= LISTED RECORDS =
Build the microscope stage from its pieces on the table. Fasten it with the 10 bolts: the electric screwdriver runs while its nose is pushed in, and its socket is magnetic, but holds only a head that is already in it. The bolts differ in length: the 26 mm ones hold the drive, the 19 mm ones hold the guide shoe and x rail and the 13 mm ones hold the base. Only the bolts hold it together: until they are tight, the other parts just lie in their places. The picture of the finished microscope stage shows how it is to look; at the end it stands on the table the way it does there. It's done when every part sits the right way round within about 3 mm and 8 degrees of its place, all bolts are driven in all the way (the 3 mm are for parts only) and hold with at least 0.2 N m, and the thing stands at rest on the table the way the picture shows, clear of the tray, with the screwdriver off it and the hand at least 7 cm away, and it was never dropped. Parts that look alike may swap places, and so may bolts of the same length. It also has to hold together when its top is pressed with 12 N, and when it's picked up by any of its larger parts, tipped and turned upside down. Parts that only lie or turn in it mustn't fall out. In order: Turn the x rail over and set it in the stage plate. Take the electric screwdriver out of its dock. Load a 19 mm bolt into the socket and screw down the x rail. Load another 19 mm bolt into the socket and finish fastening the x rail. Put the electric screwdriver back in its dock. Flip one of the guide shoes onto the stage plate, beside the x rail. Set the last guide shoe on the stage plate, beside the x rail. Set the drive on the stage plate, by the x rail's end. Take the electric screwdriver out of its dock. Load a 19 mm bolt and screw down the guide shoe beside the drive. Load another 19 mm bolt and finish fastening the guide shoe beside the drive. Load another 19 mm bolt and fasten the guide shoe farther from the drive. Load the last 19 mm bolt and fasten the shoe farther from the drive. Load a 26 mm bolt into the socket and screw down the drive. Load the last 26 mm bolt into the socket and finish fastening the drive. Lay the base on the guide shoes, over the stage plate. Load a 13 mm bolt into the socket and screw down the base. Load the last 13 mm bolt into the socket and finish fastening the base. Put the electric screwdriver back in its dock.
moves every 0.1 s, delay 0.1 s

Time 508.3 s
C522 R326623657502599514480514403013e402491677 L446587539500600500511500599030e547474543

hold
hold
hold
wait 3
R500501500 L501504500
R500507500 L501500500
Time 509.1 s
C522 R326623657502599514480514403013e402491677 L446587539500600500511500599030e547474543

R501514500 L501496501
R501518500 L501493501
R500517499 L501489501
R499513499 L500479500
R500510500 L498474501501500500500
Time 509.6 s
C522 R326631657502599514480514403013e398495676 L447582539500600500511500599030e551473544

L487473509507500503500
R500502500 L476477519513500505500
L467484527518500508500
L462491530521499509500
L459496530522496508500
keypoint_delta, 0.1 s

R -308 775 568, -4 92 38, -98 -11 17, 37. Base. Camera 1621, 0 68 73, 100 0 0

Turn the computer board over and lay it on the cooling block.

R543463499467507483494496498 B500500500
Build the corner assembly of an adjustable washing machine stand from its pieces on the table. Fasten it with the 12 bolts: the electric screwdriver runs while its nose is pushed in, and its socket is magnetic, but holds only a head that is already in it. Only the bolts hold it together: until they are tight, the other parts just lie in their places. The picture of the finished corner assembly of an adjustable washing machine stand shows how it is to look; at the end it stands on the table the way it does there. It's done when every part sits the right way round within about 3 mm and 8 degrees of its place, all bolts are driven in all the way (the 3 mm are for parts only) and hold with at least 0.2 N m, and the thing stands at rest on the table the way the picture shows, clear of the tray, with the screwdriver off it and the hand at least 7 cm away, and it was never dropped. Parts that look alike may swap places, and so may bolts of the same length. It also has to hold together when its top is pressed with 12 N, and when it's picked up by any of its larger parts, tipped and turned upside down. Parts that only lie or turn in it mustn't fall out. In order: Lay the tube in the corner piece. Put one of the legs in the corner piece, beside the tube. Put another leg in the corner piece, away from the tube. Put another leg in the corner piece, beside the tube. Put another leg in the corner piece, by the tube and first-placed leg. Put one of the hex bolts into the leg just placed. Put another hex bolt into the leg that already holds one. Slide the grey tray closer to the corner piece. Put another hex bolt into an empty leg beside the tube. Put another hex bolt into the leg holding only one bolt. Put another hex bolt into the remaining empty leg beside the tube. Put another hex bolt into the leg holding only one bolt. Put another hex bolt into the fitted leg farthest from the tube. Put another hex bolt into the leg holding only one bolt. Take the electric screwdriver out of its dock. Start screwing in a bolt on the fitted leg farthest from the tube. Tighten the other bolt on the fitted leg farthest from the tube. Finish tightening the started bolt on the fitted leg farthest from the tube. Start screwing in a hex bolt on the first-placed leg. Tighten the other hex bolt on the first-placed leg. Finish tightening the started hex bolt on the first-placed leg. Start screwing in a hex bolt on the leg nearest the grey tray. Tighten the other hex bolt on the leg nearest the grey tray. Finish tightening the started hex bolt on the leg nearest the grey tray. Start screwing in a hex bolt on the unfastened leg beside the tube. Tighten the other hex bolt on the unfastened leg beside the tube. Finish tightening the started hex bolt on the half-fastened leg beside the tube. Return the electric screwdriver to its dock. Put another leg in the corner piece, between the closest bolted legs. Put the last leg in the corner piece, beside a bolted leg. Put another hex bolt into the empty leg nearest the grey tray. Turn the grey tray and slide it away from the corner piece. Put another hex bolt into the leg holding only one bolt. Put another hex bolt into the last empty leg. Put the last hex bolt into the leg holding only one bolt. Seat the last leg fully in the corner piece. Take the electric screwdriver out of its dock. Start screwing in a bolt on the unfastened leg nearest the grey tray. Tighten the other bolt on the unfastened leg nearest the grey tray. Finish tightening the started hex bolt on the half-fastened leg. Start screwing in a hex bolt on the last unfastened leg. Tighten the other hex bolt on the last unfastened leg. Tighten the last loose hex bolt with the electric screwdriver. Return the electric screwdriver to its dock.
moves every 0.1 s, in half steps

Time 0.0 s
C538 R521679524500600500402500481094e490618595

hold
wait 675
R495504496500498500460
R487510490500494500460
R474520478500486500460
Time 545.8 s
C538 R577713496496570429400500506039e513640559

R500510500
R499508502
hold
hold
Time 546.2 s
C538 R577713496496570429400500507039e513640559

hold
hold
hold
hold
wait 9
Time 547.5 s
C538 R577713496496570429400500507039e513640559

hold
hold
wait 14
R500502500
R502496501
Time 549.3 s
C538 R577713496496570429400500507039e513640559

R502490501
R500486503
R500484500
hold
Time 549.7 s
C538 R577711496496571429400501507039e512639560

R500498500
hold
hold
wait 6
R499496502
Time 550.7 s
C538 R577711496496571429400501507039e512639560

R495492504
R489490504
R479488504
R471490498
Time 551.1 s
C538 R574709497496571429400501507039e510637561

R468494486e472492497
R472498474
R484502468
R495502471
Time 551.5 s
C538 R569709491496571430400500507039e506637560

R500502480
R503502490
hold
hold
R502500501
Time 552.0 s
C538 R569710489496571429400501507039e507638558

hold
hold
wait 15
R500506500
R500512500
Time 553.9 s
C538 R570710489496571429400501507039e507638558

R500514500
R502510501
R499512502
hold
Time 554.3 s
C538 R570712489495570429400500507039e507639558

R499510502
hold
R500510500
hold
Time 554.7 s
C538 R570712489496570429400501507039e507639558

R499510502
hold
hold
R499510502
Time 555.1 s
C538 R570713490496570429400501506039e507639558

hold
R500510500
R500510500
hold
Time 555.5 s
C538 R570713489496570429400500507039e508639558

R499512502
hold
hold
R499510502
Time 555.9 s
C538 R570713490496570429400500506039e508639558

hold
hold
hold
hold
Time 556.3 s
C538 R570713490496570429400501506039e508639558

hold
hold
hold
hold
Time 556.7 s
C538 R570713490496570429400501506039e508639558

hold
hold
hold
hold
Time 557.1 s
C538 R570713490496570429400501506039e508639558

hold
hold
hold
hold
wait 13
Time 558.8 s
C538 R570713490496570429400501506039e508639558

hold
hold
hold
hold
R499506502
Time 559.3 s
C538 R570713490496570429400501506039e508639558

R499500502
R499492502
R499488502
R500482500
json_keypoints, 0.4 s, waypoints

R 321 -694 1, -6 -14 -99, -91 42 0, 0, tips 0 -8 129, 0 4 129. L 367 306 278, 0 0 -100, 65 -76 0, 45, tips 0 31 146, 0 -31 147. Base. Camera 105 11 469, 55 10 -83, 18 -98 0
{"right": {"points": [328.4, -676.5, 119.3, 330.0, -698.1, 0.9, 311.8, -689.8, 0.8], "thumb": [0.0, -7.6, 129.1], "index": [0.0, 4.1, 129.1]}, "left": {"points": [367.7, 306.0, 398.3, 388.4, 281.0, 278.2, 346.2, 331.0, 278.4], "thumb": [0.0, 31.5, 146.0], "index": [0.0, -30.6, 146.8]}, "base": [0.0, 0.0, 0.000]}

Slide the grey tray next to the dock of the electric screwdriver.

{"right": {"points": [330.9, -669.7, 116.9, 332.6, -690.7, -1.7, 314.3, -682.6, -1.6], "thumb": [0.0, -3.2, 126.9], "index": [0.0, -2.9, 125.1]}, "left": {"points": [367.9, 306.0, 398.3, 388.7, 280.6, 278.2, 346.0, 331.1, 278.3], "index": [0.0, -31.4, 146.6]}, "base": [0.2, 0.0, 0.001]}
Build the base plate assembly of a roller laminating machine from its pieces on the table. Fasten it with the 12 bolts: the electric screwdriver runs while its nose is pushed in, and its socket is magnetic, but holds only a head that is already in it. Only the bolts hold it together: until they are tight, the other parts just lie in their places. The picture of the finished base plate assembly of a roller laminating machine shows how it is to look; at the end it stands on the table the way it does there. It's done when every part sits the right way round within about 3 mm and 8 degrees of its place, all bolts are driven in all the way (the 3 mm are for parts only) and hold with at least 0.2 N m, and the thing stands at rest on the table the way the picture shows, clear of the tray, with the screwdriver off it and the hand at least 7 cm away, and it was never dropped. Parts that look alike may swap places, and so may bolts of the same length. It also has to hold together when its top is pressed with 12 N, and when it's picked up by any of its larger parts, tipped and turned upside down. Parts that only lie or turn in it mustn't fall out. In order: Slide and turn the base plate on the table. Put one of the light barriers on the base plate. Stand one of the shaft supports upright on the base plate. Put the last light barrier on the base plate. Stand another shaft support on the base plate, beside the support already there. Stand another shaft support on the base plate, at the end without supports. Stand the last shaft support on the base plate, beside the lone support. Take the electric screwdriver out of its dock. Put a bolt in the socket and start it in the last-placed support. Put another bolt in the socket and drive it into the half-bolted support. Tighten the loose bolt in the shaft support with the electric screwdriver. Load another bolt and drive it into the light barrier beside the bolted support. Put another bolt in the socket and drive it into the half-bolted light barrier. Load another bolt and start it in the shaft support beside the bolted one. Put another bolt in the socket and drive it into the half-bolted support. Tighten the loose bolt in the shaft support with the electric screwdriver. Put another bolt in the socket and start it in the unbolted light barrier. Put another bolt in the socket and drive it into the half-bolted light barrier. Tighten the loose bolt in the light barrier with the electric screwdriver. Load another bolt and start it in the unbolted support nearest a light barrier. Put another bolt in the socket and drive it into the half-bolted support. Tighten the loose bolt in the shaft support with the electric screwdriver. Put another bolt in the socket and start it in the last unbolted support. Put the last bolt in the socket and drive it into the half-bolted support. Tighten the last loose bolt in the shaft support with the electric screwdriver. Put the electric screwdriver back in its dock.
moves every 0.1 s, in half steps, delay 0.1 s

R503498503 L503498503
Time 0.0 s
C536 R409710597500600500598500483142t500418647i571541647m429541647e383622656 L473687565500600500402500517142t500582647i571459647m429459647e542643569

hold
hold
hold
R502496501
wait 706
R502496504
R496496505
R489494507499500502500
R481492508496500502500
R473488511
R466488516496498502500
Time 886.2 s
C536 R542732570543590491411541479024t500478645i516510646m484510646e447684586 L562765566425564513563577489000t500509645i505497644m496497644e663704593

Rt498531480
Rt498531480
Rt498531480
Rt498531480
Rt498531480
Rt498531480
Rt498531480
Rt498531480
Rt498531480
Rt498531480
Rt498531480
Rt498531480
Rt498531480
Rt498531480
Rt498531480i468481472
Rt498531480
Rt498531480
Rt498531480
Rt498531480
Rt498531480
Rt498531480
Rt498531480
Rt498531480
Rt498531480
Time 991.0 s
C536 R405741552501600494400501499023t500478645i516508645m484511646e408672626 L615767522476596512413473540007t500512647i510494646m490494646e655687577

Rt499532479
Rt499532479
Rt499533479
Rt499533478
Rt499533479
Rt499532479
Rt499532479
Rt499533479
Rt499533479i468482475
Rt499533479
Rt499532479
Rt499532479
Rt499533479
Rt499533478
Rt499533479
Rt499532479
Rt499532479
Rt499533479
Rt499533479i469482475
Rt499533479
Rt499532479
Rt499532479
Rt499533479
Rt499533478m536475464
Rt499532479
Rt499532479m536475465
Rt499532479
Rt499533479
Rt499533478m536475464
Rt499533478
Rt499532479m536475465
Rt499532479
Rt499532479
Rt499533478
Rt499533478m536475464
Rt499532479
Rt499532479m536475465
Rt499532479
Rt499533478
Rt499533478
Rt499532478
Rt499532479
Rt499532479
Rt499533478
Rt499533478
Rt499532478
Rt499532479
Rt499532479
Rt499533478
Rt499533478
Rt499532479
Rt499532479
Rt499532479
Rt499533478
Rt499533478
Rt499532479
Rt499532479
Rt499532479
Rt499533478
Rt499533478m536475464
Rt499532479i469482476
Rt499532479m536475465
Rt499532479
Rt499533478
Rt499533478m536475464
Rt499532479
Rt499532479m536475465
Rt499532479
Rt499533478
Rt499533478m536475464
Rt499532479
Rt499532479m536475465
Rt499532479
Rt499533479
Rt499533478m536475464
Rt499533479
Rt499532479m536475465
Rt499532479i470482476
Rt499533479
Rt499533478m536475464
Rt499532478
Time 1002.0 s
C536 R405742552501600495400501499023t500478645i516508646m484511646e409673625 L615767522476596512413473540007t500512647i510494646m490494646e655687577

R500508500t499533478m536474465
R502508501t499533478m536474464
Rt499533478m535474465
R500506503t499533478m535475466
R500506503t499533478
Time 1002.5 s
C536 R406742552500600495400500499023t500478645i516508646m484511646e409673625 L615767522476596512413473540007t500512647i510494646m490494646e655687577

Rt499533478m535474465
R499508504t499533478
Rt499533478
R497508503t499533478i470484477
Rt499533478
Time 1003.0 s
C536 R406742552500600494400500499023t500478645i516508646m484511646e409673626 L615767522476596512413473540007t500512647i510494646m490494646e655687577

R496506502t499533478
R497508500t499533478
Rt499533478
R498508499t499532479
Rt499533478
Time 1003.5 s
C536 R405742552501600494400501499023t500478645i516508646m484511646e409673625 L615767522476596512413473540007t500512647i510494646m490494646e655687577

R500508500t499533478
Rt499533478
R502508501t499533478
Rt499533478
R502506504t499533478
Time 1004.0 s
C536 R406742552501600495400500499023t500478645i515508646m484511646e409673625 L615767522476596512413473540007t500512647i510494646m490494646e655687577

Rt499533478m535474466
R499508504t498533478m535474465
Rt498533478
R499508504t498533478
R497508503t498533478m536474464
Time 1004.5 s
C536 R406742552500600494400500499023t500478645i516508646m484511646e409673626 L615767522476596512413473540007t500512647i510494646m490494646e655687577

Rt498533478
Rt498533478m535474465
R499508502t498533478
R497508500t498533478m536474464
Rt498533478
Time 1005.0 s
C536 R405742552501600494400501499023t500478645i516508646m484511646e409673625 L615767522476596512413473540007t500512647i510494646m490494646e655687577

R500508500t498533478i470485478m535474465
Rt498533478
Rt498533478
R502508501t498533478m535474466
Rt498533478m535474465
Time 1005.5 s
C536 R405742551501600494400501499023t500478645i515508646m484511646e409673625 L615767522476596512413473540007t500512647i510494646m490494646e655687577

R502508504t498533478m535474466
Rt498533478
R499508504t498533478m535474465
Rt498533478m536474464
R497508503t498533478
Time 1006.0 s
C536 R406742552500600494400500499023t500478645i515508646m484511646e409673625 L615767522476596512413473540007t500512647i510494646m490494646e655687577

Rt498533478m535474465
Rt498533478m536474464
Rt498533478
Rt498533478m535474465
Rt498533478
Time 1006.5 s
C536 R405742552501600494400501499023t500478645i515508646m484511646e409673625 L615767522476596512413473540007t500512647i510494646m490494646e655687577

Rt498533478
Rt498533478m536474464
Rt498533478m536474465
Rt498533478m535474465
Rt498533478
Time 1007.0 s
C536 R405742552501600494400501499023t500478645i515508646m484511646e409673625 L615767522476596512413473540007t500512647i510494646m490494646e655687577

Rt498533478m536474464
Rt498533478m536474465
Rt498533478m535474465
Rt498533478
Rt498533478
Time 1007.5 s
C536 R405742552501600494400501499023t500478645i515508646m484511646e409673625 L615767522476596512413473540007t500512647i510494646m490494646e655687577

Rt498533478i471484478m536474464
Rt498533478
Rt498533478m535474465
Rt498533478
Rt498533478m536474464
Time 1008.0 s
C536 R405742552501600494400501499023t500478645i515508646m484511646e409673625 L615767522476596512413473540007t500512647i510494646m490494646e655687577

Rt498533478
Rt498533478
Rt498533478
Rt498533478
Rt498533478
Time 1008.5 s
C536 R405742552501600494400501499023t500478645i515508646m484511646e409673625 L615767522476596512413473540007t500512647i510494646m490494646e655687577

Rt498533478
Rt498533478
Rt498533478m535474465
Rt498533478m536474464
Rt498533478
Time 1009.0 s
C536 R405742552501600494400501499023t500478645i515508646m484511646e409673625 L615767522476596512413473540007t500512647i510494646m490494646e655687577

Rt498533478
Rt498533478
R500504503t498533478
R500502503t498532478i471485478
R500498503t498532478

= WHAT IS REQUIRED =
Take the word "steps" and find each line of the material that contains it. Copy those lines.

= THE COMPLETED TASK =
moves every 0.1 s, in half steps
moves every 0.1 s, in half steps, delay 0.1 s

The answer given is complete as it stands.